Monday, January 10, 2005
-- Mahatma Gandhi
(I would suggest that the senate keep those words in mind when they confirm Torture-fetishist Gonzales as attorney general, but I doubt many senators have ever seen the quote, much less let its import sink in.)
Sunday, January 09, 2005
This is just a small blip on the radar, given what the Bush administration is capable of, but I think it's important nonetheless for several reasons:
- the allegation comes from within the government itself, via the Government Accountability Office
- taxpayer funds were used to generate propaganda, which is prohibited by law
- and there is a telling quote from the office that created the propaganda, saying that the GAO was creating "a mountain out of a molehill" and that they had not, in fact, broken any laws at all
Do you follow that?
So much of what the Bush adminstration says is so much propaganda that it's easy to evoke scary parallels to Joseph Goebbels, another government official of old with an eye for news "packaging" (& similar disdain for the truth) and who would be right at home these days in the White House. He & Karl Rove would have lots to talk about ...
Friday, January 07, 2005
Attorney general nominee says protections of the Geneva Conventions do not apply to alleged terrorists.

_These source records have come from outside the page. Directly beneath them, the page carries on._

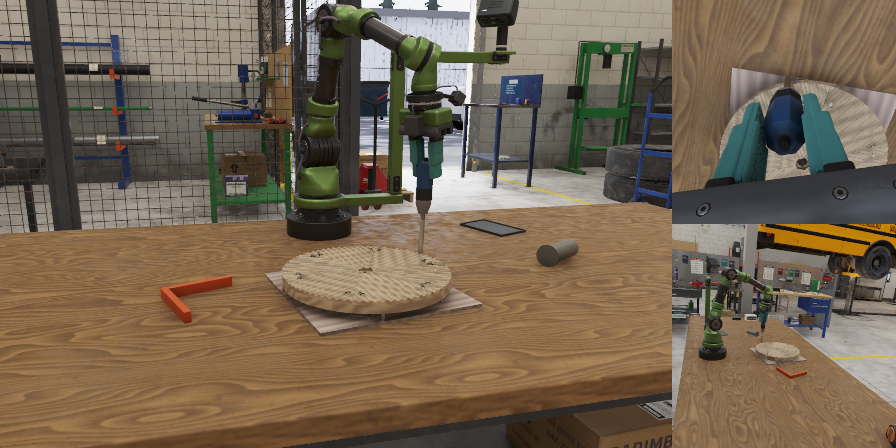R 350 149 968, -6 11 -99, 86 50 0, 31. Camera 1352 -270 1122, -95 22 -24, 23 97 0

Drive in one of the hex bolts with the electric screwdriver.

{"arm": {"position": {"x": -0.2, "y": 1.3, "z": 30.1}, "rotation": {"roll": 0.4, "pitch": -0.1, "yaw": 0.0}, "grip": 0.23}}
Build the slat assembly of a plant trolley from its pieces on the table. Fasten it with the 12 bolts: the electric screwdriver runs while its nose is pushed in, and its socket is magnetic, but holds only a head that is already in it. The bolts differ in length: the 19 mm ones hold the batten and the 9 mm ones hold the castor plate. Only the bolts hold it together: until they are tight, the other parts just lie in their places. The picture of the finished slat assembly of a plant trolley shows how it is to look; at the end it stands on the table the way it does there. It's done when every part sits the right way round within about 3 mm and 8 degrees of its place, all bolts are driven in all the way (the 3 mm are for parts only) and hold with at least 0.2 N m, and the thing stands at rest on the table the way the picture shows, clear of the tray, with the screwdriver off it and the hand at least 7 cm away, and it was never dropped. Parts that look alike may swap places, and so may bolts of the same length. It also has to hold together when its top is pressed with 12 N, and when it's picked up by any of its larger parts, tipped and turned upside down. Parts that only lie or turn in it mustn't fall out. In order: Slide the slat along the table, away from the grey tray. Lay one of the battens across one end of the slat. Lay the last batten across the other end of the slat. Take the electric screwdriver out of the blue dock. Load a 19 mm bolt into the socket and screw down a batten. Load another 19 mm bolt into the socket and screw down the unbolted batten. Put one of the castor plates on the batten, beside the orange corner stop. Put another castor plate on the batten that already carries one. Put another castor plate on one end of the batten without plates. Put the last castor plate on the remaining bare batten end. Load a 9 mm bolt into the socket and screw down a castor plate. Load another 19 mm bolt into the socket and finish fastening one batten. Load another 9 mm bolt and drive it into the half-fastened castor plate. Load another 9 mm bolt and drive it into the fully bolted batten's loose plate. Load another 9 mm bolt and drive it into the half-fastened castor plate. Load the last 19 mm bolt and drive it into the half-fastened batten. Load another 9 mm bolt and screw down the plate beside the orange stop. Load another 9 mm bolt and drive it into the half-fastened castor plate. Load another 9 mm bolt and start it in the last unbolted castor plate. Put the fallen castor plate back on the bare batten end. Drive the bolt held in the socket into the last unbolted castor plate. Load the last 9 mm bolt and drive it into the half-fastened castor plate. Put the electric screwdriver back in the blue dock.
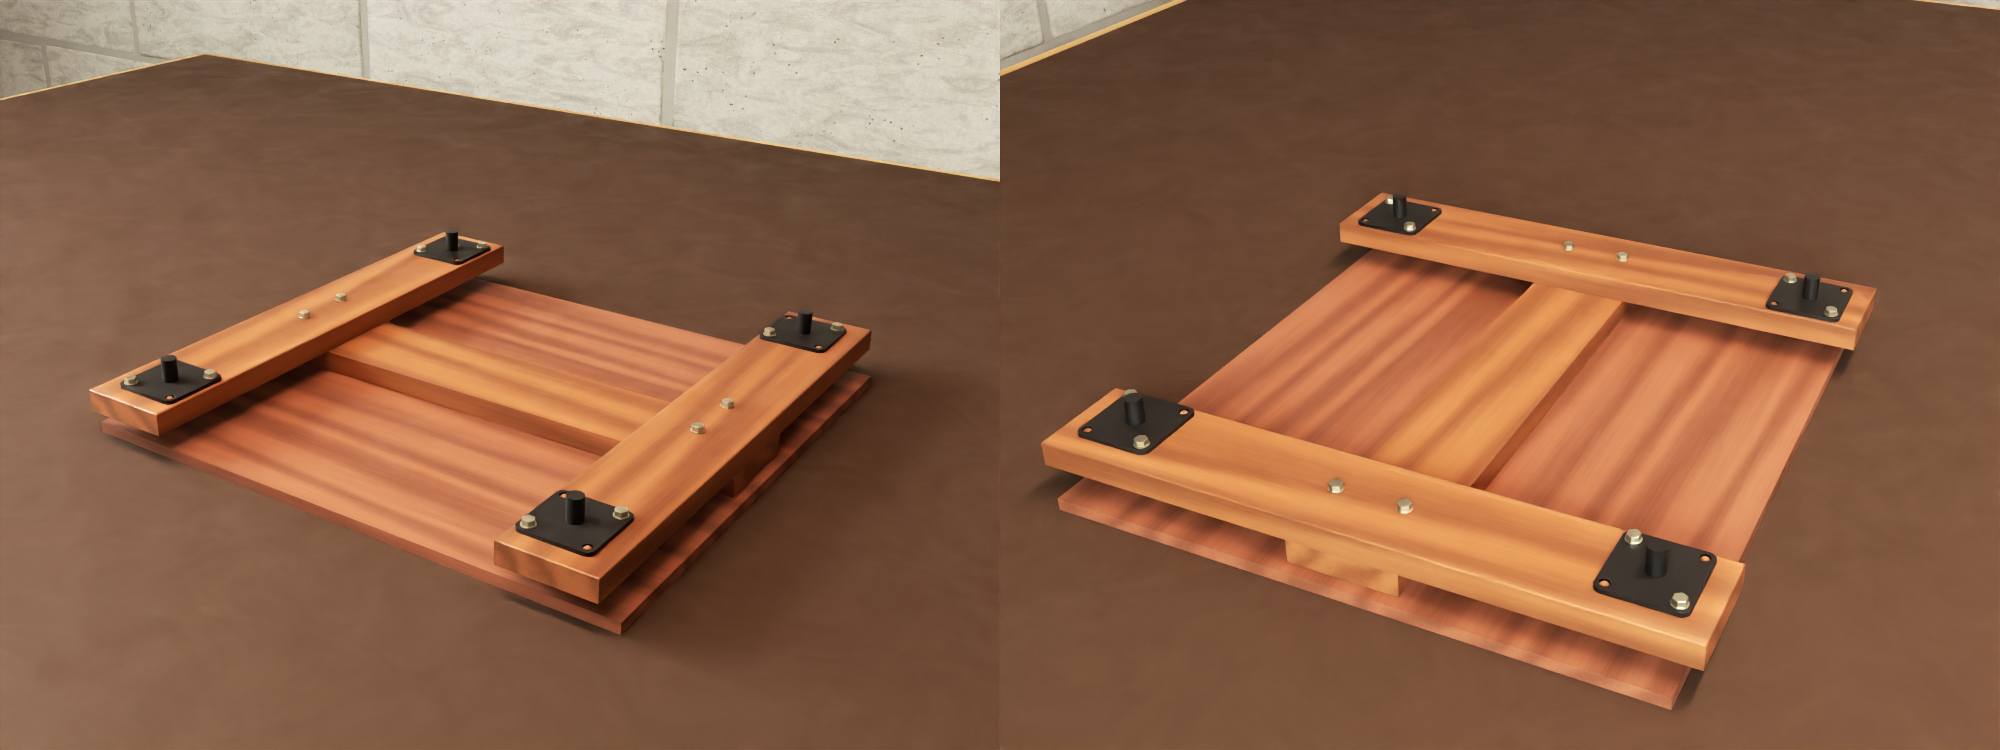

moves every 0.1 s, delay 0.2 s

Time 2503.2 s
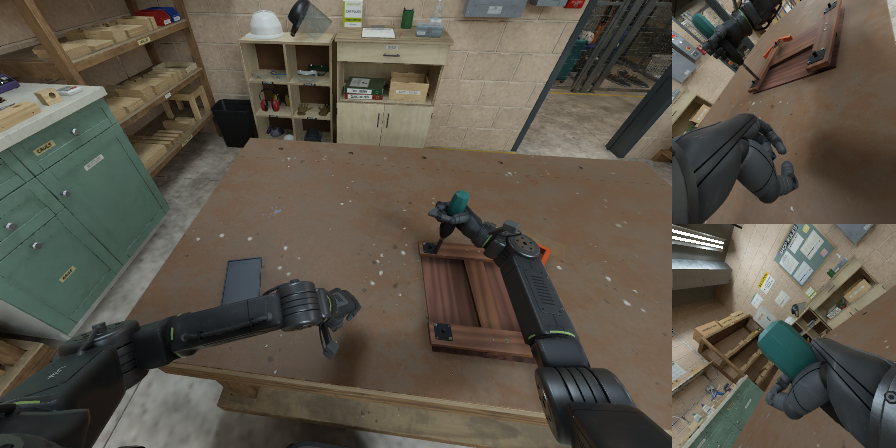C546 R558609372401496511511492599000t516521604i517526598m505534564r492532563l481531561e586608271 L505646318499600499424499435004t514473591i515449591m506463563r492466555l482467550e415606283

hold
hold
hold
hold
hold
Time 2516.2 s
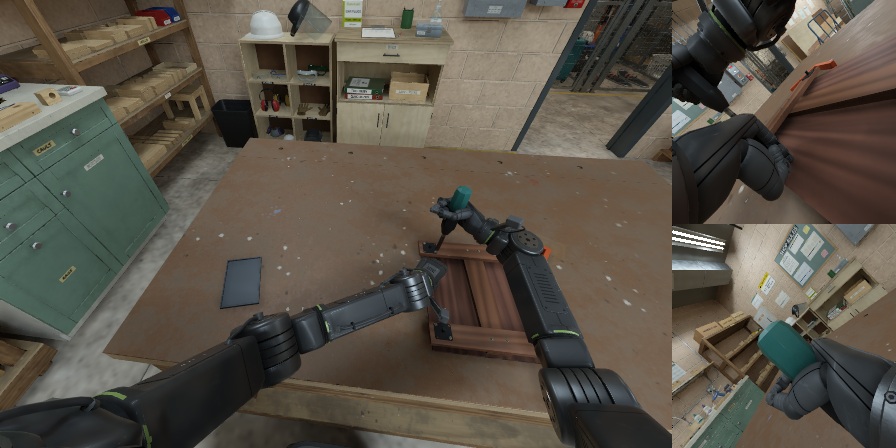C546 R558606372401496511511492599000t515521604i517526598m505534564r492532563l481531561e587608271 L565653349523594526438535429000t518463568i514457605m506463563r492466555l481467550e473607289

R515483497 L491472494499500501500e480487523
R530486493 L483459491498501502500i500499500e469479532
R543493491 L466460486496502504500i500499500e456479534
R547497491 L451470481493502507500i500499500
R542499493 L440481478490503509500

Call me crazy, but here I was thinking that folks are supposed to be considered innocent until proved otherwise. If someone is alleged to have done something, it's just that: an allegation, as yet unproved in a court of law. I know that everyone is assuming that Gonzales will become Attorney General with little trouble, but how can this be? How can a man who holds such contempt for due process, a man who has shown himself so willing to bend the law in such perverted ways (torture anyone?), be even up for consideration, much less considered a done deal?

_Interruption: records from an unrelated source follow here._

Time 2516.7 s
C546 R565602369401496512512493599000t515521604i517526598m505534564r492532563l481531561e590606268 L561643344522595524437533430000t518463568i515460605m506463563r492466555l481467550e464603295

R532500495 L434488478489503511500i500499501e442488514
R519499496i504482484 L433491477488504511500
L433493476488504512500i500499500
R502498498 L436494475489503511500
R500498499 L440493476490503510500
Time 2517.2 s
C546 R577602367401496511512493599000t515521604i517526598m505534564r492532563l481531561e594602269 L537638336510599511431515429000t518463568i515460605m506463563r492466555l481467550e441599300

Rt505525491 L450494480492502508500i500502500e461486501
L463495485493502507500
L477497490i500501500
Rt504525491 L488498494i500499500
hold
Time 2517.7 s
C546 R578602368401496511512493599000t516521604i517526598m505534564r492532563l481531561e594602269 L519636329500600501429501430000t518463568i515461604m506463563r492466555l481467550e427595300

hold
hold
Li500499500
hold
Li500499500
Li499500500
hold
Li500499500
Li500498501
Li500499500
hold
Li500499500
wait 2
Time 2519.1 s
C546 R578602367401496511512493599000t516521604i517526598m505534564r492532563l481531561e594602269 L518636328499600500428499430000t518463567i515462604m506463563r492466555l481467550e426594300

I'm becoming increasingly aware that I have no representation in the government. The elected officials who are supposed to represent me and my best interests -- the interests, as it were, of an ordinary, average American -- simply no longer exist.

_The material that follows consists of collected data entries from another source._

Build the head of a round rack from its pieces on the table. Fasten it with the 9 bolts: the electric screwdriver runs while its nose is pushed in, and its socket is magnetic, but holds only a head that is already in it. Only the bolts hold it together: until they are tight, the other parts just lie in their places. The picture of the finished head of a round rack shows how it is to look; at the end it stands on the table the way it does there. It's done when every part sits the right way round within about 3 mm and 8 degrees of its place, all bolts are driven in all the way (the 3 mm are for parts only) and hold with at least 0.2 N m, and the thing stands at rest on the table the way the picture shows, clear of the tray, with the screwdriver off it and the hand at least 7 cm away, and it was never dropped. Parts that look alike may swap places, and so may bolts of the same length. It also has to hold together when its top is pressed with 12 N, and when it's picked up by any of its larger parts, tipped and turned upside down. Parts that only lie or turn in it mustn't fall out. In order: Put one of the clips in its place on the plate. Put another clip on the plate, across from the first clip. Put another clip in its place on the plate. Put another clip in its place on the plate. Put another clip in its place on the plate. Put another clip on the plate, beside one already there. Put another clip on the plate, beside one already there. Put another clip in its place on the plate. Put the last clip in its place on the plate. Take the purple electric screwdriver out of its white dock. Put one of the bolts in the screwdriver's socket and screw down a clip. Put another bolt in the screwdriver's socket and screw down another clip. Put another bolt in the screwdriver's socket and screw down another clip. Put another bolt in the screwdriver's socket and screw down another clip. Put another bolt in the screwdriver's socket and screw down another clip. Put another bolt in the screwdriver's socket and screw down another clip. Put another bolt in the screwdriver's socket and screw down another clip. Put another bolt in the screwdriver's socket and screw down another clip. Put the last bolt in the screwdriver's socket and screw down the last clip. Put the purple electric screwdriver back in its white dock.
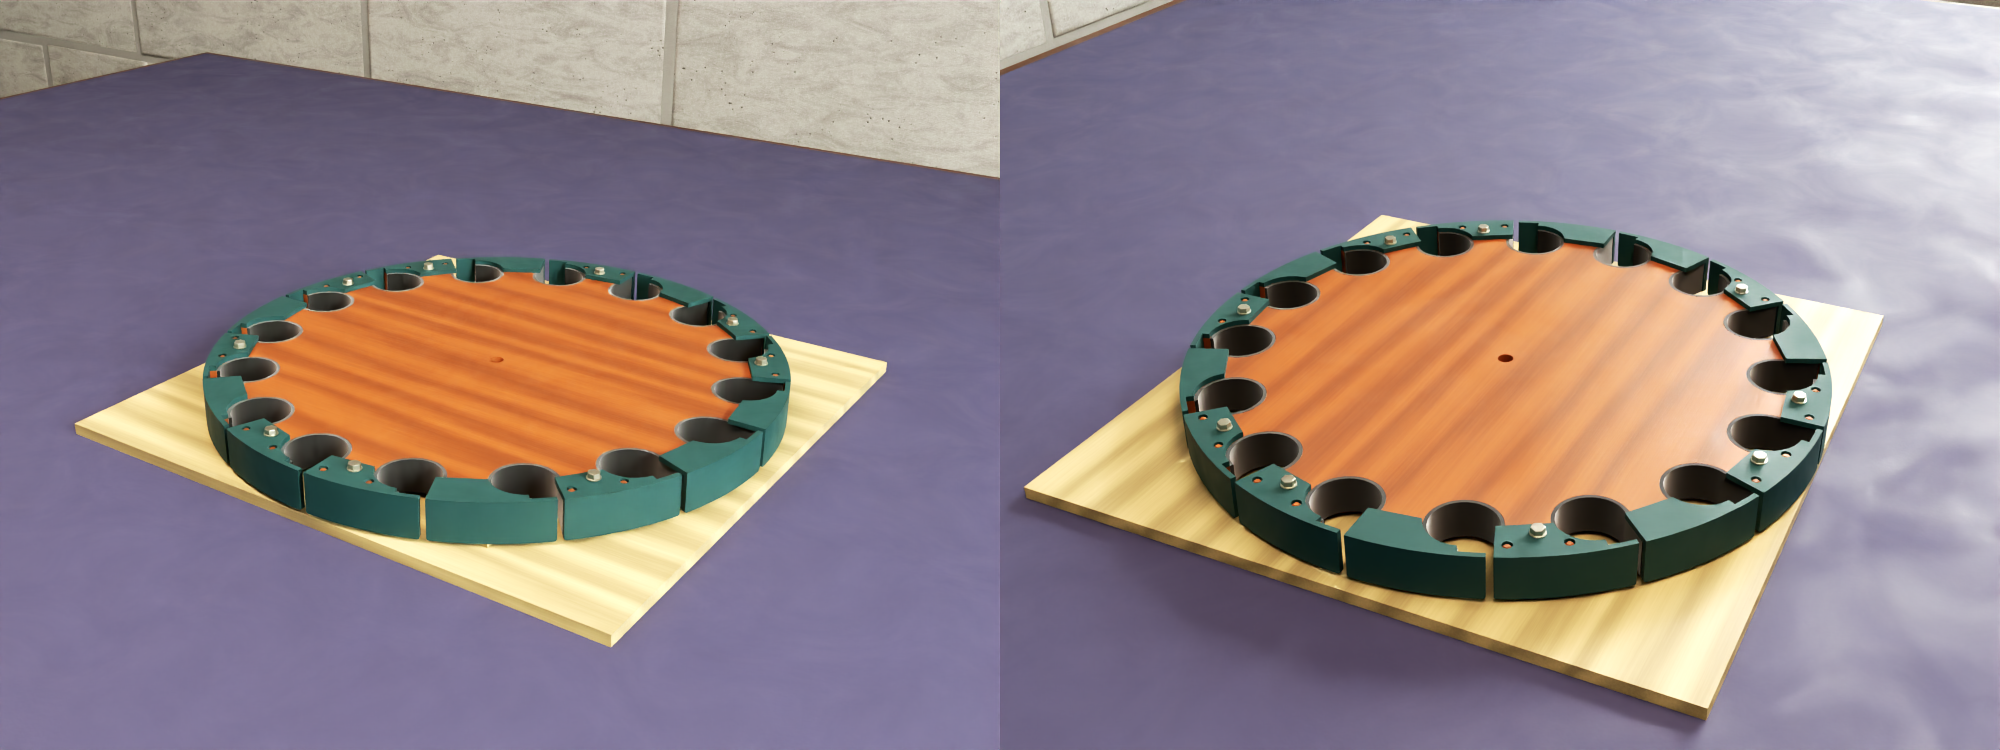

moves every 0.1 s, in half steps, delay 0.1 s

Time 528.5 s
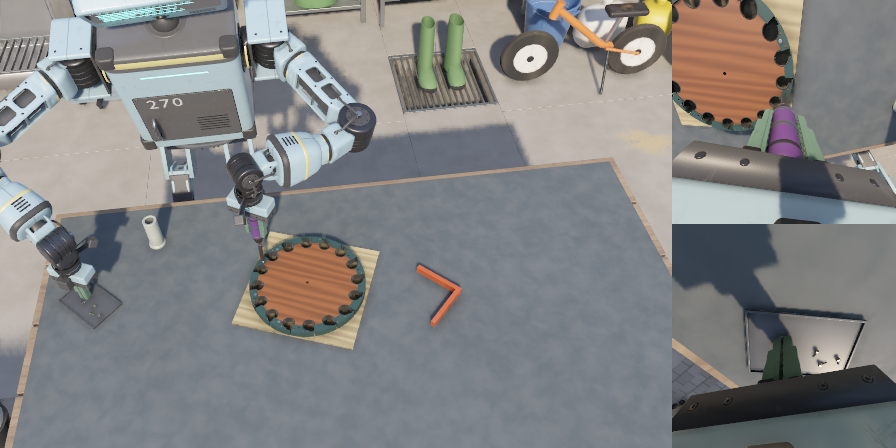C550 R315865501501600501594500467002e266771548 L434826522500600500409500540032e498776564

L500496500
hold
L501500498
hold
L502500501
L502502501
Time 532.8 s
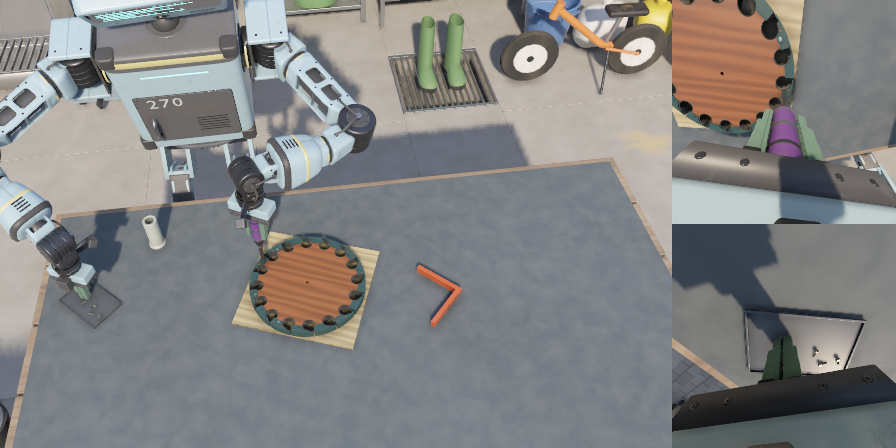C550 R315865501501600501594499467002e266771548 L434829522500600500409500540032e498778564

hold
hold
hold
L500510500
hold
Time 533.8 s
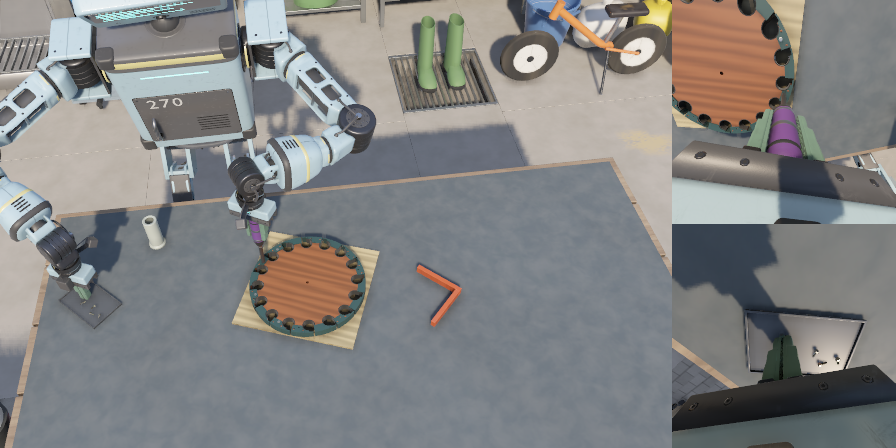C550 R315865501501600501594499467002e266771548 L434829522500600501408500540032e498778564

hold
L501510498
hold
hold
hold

Is this a nightmare I'll awaken from? Or was George Orwell only off by 20 years but right in every other aspect?
It's sickening. And there is no end in sight.
Tuesday, January 04, 2005
(Personally, I wonder about putting the bedrock of retirement for most Americans (the ones without trust funds) in the hands of someone expecting to be beamed up for the Rapture any day now.)
Monday, January 03, 2005
Here is an article about how the Bush administration is concerned about the chain of command in the event of the Rapture. After Bush, of course, Dick Cheney stands second in line to the presidency, but there are concerns about his health "especially after the shock of witnessing his boss disappear through the ceiling of the Oval Office."
But at least they're still bright enough to grasp that Dick is likely to be left behind, eh?
There aren't any words to adequately express how awful a disaster this is, and I'm not even going to try to find any.
But if you do have anything to spare & want to help, do so with wisdom: visit here.
And if you're interested in what the Religious Right is doing, in its infinite compassion, Working for Change has a survey of sorts.